H is for Hawk

And so the war was fought, here, in a kitchen and a barn, a garden and a wood. To and fro across the disputed territory the battle onward raged. When White understood that he was the dictator he tasted defeat, engineered the hawk’s loss and pushed it away. Then came a new stage in the war: his retreat to forest bunkers. From these miniature shelters, he hoped to bring down the hawks of the air that flew like the aeroplanes in his dreams.

 

Years before, back in those happy times of safety in St Leonards, his greatest thrill had been when his grandparents took him to Hastings Caves and the guide led them underground into the curious halls of smuggler-carved sandstone. ‘At a particular point in the journey under the earth,’6 he wrote, ‘as we children and the nannies and the ordinary holiday trippers stood mute in the silent, sound-absorbing sand, the guide used to put out his candle – and there we were in the utter darkness as well.’ He treasured that memory.
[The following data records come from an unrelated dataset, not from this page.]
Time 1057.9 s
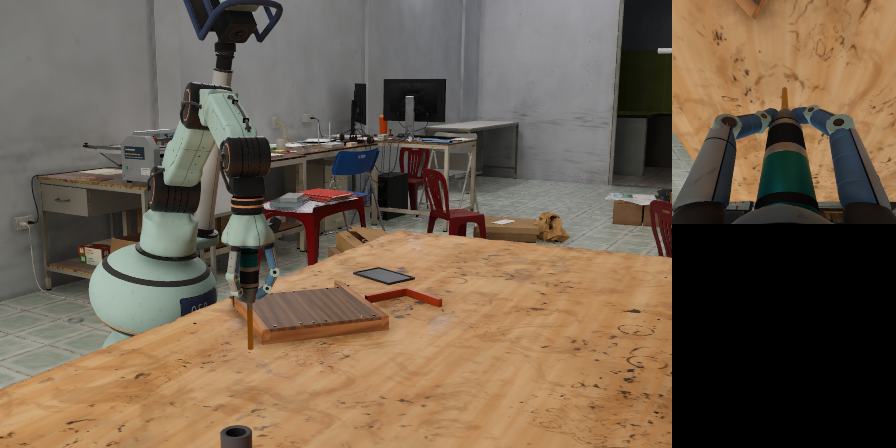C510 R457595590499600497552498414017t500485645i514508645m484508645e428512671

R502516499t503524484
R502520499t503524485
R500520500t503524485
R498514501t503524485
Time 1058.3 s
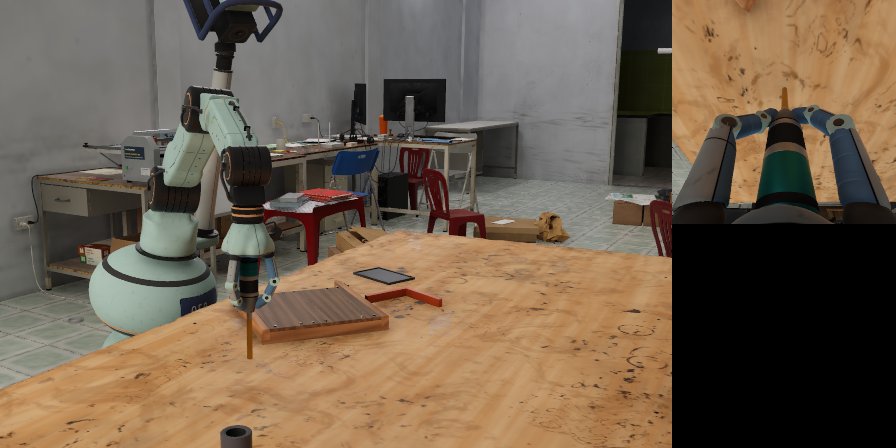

For a boy who always felt imperilled, that pitch-black cave was a refuge, and he returned to it in his imagination again and again. He dreamed of tunnels and caves as sanctuaries. He called his cottage in the woods his badger’s sett. In Gone to Ground he made an underground bunker save a field of hunting folk from the end of the world; and in The Queen of Air and Darkness, the second book of The Once and Future King, he wrote of Merlyn’s imprisonment for centuries in the cave beneath the hill. The imprisonment is in Malory, but Merlyn’s foreknowledge of his fate is not. ‘It will be charming to have a rest for a few hundred years,’7 he announces to the astounded king.

 

A return to the womb would be one way of seeing this obsession with dark and private spaces. But White saw them not as the womb of the mother he despised, but as refuges under the ground; they were safe because they were hidden from the persecutor’s hunting eyes.

 

He has made himself a grave. It is a skeletal coracle of slim ash poles covered with a wet blanket sprouting with mustard and grass. He’d scattered the seeds on the wool and waited for them to grow. This morning he toiled like a tortoise with the shell on his forehead and shoulders, took it out to the wood, arranged the blanket over it and lay on the ground inside. He has no tobacco. He cannot smoke. He can barely move. He has been here for hours, shivering with cold, lying in wait for hawks that would not come. It is a vigil, an ordeal, just as those long nights with the hawk. Another thunderstorm crosses the Ridings. The sky is rusty water and the trees have blurred to ink. Fat raindrops hammer on the blanket and soak through his steaming clothes; there is wet wool and sweat and the electric scent of the storm carried in with the rising wind. He is closer to them now, those long dead men who understood him. He lies in a grave like them. He holds his breath as poachers walk past, men who know the forest in all its perfect parts, men who have the instinctive ability to read the landscape. They do not see him. He has become invisible. It is something like a miracle. The suffering of his body is as naught to the joy of being free from the pain of being seen.

 

 

 

 

 

21

 

 

Fear

 

 

IT WAS ALWAYS there, kneeling by Mabel on her prey, that the thoughts came, when I wondered how I could be doing this, how I could be hunting at all. I hate killing things. I’m loath to tread on spiders and get laughed at for rescuing flies. But now I understood for the first time what bloodthirstiness was all about. It was only when I was aligned with the hawk’s eye that it made sense, but then it made more sense than anything else in the world. When I saw birds fly overhead I’d turn my head and follow them with a kind of longing.